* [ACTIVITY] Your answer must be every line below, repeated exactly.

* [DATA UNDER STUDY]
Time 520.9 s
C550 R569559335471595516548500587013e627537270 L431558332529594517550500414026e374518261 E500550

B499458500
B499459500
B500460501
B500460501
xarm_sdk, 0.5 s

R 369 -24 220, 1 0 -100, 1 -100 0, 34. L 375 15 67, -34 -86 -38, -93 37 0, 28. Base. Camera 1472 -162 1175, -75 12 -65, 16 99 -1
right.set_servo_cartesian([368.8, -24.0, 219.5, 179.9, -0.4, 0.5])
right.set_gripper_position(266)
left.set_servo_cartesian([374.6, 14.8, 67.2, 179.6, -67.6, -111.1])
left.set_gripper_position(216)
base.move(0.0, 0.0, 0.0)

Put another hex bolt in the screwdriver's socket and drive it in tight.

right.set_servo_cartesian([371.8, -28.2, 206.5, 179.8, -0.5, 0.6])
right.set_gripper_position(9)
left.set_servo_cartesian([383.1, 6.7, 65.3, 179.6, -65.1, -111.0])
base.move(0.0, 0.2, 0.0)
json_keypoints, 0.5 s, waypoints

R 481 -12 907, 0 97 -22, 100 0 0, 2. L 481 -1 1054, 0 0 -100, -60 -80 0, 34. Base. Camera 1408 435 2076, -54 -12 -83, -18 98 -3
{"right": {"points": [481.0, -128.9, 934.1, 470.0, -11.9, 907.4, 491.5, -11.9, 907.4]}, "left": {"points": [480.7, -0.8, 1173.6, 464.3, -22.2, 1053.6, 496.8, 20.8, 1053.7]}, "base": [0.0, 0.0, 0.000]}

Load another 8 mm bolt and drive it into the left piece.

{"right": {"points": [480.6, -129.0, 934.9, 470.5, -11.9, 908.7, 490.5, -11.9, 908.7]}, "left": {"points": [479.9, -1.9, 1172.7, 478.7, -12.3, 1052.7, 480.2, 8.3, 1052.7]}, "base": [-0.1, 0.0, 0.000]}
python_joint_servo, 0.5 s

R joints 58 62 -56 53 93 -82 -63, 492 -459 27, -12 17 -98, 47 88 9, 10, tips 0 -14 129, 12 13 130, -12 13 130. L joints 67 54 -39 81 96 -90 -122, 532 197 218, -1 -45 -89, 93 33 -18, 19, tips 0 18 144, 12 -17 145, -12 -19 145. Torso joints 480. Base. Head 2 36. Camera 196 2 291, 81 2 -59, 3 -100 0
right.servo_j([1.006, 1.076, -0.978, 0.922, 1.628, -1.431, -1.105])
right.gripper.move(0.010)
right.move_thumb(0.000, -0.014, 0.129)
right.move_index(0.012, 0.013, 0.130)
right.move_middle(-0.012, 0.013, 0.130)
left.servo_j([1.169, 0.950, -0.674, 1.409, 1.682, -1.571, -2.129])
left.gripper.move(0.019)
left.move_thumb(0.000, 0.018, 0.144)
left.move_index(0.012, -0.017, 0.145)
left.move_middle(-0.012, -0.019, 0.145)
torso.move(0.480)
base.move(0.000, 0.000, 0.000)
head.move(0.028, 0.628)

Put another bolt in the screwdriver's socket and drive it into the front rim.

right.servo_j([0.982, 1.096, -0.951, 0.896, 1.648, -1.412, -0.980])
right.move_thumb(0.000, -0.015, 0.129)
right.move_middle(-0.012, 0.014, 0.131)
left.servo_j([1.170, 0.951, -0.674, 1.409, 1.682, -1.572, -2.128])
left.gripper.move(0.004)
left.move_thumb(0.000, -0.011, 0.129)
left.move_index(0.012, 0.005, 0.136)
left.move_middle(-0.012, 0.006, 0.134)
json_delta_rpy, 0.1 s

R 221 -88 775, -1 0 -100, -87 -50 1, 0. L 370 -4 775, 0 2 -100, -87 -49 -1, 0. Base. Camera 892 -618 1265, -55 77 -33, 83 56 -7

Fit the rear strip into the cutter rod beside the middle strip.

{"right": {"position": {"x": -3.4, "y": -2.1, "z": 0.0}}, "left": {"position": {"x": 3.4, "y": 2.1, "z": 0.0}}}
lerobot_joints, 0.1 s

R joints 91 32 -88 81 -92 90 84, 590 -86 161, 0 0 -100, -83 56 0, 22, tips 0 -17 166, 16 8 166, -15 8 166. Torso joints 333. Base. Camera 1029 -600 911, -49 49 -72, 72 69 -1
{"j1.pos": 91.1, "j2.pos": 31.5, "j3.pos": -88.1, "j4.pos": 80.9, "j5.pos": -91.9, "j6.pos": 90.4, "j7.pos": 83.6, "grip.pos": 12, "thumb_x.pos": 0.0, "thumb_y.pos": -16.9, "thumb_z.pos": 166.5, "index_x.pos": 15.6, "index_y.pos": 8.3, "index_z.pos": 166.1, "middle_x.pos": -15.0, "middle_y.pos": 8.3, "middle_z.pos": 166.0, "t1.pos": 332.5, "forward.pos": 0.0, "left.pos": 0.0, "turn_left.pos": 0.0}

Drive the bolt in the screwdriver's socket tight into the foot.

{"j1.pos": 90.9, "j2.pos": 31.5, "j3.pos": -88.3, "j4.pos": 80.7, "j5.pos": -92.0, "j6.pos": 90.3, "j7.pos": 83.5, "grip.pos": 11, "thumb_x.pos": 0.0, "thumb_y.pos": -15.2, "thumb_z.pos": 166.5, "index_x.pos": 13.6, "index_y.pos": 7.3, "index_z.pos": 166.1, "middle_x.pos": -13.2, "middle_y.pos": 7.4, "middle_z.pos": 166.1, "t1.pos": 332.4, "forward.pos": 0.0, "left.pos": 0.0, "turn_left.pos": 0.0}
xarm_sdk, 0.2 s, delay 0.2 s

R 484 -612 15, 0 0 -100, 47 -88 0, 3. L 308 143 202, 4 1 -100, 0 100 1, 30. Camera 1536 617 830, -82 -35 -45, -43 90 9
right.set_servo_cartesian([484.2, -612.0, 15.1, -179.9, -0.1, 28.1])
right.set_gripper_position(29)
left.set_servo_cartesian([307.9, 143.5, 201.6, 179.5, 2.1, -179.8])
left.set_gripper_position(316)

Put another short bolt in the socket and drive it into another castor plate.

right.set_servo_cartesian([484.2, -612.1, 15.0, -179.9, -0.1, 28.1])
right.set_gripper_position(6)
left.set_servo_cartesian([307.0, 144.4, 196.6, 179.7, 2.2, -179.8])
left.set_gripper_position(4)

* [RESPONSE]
Time 520.9 s
C550 R569559335471595516548500587013e627537270 L431558332529594517550500414026e374518261 E500550

B499458500
B499459500
B500460501
B500460501
xarm_sdk, 0.5 s

R 369 -24 220, 1 0 -100, 1 -100 0, 34. L 375 15 67, -34 -86 -38, -93 37 0, 28. Base. Camera 1472 -162 1175, -75 12 -65, 16 99 -1
right.set_servo_cartesian([368.8, -24.0, 219.5, 179.9, -0.4, 0.5])
right.set_gripper_position(266)
left.set_servo_cartesian([374.6, 14.8, 67.2, 179.6, -67.6, -111.1])
left.set_gripper_position(216)
base.move(0.0, 0.0, 0.0)

Put another hex bolt in the screwdriver's socket and drive it in tight.

right.set_servo_cartesian([371.8, -28.2, 206.5, 179.8, -0.5, 0.6])
right.set_gripper_position(9)
left.set_servo_cartesian([383.1, 6.7, 65.3, 179.6, -65.1, -111.0])
base.move(0.0, 0.2, 0.0)
json_keypoints, 0.5 s, waypoints

R 481 -12 907, 0 97 -22, 100 0 0, 2. L 481 -1 1054, 0 0 -100, -60 -80 0, 34. Base. Camera 1408 435 2076, -54 -12 -83, -18 98 -3
{"right": {"points": [481.0, -128.9, 934.1, 470.0, -11.9, 907.4, 491.5, -11.9, 907.4]}, "left": {"points": [480.7, -0.8, 1173.6, 464.3, -22.2, 1053.6, 496.8, 20.8, 1053.7]}, "base": [0.0, 0.0, 0.000]}

Load another 8 mm bolt and drive it into the left piece.

{"right": {"points": [480.6, -129.0, 934.9, 470.5, -11.9, 908.7, 490.5, -11.9, 908.7]}, "left": {"points": [479.9, -1.9, 1172.7, 478.7, -12.3, 1052.7, 480.2, 8.3, 1052.7]}, "base": [-0.1, 0.0, 0.000]}
python_joint_servo, 0.5 s

R joints 58 62 -56 53 93 -82 -63, 492 -459 27, -12 17 -98, 47 88 9, 10, tips 0 -14 129, 12 13 130, -12 13 130. L joints 67 54 -39 81 96 -90 -122, 532 197 218, -1 -45 -89, 93 33 -18, 19, tips 0 18 144, 12 -17 145, -12 -19 145. Torso joints 480. Base. Head 2 36. Camera 196 2 291, 81 2 -59, 3 -100 0
right.servo_j([1.006, 1.076, -0.978, 0.922, 1.628, -1.431, -1.105])
right.gripper.move(0.010)
right.move_thumb(0.000, -0.014, 0.129)
right.move_index(0.012, 0.013, 0.130)
right.move_middle(-0.012, 0.013, 0.130)
left.servo_j([1.169, 0.950, -0.674, 1.409, 1.682, -1.571, -2.129])
left.gripper.move(0.019)
left.move_thumb(0.000, 0.018, 0.144)
left.move_index(0.012, -0.017, 0.145)
left.move_middle(-0.012, -0.019, 0.145)
torso.move(0.480)
base.move(0.000, 0.000, 0.000)
head.move(0.028, 0.628)

Put another bolt in the screwdriver's socket and drive it into the front rim.

right.servo_j([0.982, 1.096, -0.951, 0.896, 1.648, -1.412, -0.980])
right.move_thumb(0.000, -0.015, 0.129)
right.move_middle(-0.012, 0.014, 0.131)
left.servo_j([1.170, 0.951, -0.674, 1.409, 1.682, -1.572, -2.128])
left.gripper.move(0.004)
left.move_thumb(0.000, -0.011, 0.129)
left.move_index(0.012, 0.005, 0.136)
left.move_middle(-0.012, 0.006, 0.134)
json_delta_rpy, 0.1 s

R 221 -88 775, -1 0 -100, -87 -50 1, 0. L 370 -4 775, 0 2 -100, -87 -49 -1, 0. Base. Camera 892 -618 1265, -55 77 -33, 83 56 -7

Fit the rear strip into the cutter rod beside the middle strip.

{"right": {"position": {"x": -3.4, "y": -2.1, "z": 0.0}}, "left": {"position": {"x": 3.4, "y": 2.1, "z": 0.0}}}
lerobot_joints, 0.1 s

R joints 91 32 -88 81 -92 90 84, 590 -86 161, 0 0 -100, -83 56 0, 22, tips 0 -17 166, 16 8 166, -15 8 166. Torso joints 333. Base. Camera 1029 -600 911, -49 49 -72, 72 69 -1
{"j1.pos": 91.1, "j2.pos": 31.5, "j3.pos": -88.1, "j4.pos": 80.9, "j5.pos": -91.9, "j6.pos": 90.4, "j7.pos": 83.6, "grip.pos": 12, "thumb_x.pos": 0.0, "thumb_y.pos": -16.9, "thumb_z.pos": 166.5, "index_x.pos": 15.6, "index_y.pos": 8.3, "index_z.pos": 166.1, "middle_x.pos": -15.0, "middle_y.pos": 8.3, "middle_z.pos": 166.0, "t1.pos": 332.5, "forward.pos": 0.0, "left.pos": 0.0, "turn_left.pos": 0.0}

Drive the bolt in the screwdriver's socket tight into the foot.

{"j1.pos": 90.9, "j2.pos": 31.5, "j3.pos": -88.3, "j4.pos": 80.7, "j5.pos": -92.0, "j6.pos": 90.3, "j7.pos": 83.5, "grip.pos": 11, "thumb_x.pos": 0.0, "thumb_y.pos": -15.2, "thumb_z.pos": 166.5, "index_x.pos": 13.6, "index_y.pos": 7.3, "index_z.pos": 166.1, "middle_x.pos": -13.2, "middle_y.pos": 7.4, "middle_z.pos": 166.1, "t1.pos": 332.4, "forward.pos": 0.0, "left.pos": 0.0, "turn_left.pos": 0.0}
xarm_sdk, 0.2 s, delay 0.2 s

R 484 -612 15, 0 0 -100, 47 -88 0, 3. L 308 143 202, 4 1 -100, 0 100 1, 30. Camera 1536 617 830, -82 -35 -45, -43 90 9
right.set_servo_cartesian([484.2, -612.0, 15.1, -179.9, -0.1, 28.1])
right.set_gripper_position(29)
left.set_servo_cartesian([307.9, 143.5, 201.6, 179.5, 2.1, -179.8])
left.set_gripper_position(316)

Put another short bolt in the socket and drive it into another castor plate.

right.set_servo_cartesian([484.2, -612.1, 15.0, -179.9, -0.1, 28.1])
right.set_gripper_position(6)
left.set_servo_cartesian([307.0, 144.4, 196.6, 179.7, 2.2, -179.8])
left.set_gripper_position(4)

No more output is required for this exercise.